Calling for independent, self-regulation in the face of the excesses of some in News International and elsewhere cuts little ice with many. But it is worth recalling the most basic elements of our democracy that underpin the need to keep the state well out of our press. Our universal and fundamental right to free speech, to hold opinions, share information (across borders and different types of media), and express views is enshrined in international charters and laws for good reason, not least given governments’ proclivity to interfere in that right.
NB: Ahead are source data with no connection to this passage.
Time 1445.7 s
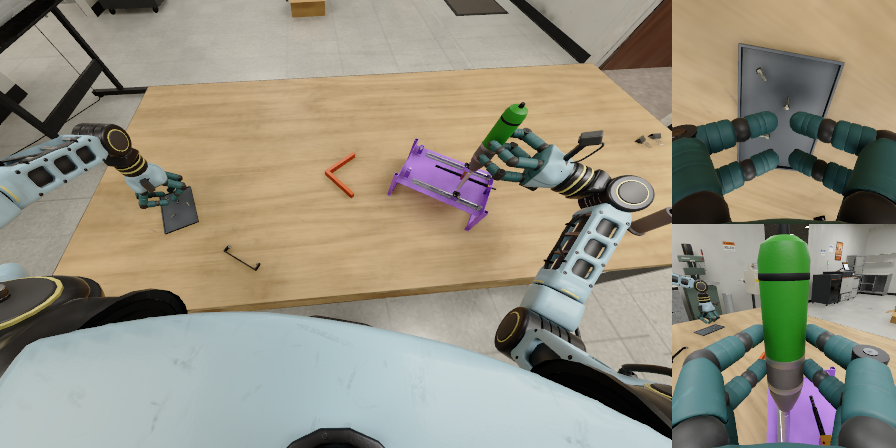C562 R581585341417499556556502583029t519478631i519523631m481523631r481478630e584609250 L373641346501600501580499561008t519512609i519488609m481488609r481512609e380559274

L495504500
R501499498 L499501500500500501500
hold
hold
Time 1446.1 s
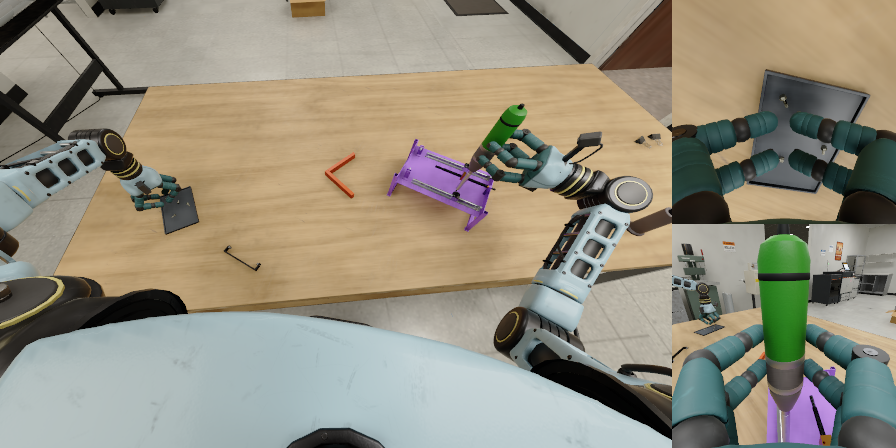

The governments that most go in for controlling the press, bugging their own citizens, snooping on the net, or criminalising speech tend to be the authoritarian or totalitarian ones, whether we are thinking China, Azerbaijan, Iran or North Korea. But intrusions into press freedom in Italy and Hungary show the problem is closer to home and within democracies too. Without a free press — both online and off — we would lose a big element of our free speech, our ability to hold government and other power-holders (including big business) to account, to investigate wrongdoing, lies, and other cock-ups and conspiracies.
So higher press standards cannot come from statutory government control or regulation. But if the excesses of phone-hacking, and over-close cronyism between some in the media, police and politics, are to be tackled, then we need a new deal. That must include a new self-regulatory body with greater teeth to tackle unwarranted invasions of privacy, false allegations and unethical behaviour. It must be a body that can set and monitor standards. And one that can offer rapid, effective and fair resolution of complaints — including a quick, fair voluntary mediation service as an alternative to lengthy, expensive court cases.
One solution propounded by some given the inadequacies of our current set-up is that press outsiders and retired editors should run the new body. But a press regulator that does not include current senior representatives of the press — not least at a time of rapid change in the technology and business model — will not get buy-in. Nor do we need to reinvent the wheel. Where appropriate laws exist we don’t need to give those powers to a statutory regulator: current laws can tackle most unwarranted invasions of privacy and can deal with bribery of public officials.
One big challenge for a new self-regulating body — and for Leveson in his report — will be how to balance the right to privacy with the need for serious journalism in the public interest. Journalists need to know that if they are digging deep into questions of misleading or false statements by politicians, or investigating public health or security risks, or tracking potentially criminal behaviour, that they have a public interest defence. At the moment, some UK laws allow such a defence, others don’t. Journalists are operating in an ad hoc and unclear legal framework that can lead them to draw their horns in and shift towards self-censorship.
And last but not least, while the tales of texts, lunches and cosy chats between some leading media figures, politicians and police may encourage an ever downward trend in trust for these groups, regulating such contacts, beyond existing law, is not the way to go either. Whether it’s the whistle-blower, or just a good source in a government department tipping a journalist off in the right direction, serious probing journalism depends on informal interaction with politicians and officials.
Some of our senior figures have shown they have little idea of where to draw the line in such relationships, so clear professional standards need setting out. But the state will over-regulate given a chance. Voluntary and professional standards combined with good corporate governance remain the only route to go if we still credit press freedom and democracy as inextricable. That is the challenge for Leveson.
Kirsty Hughes is Index on Censorship’s Chief Executive.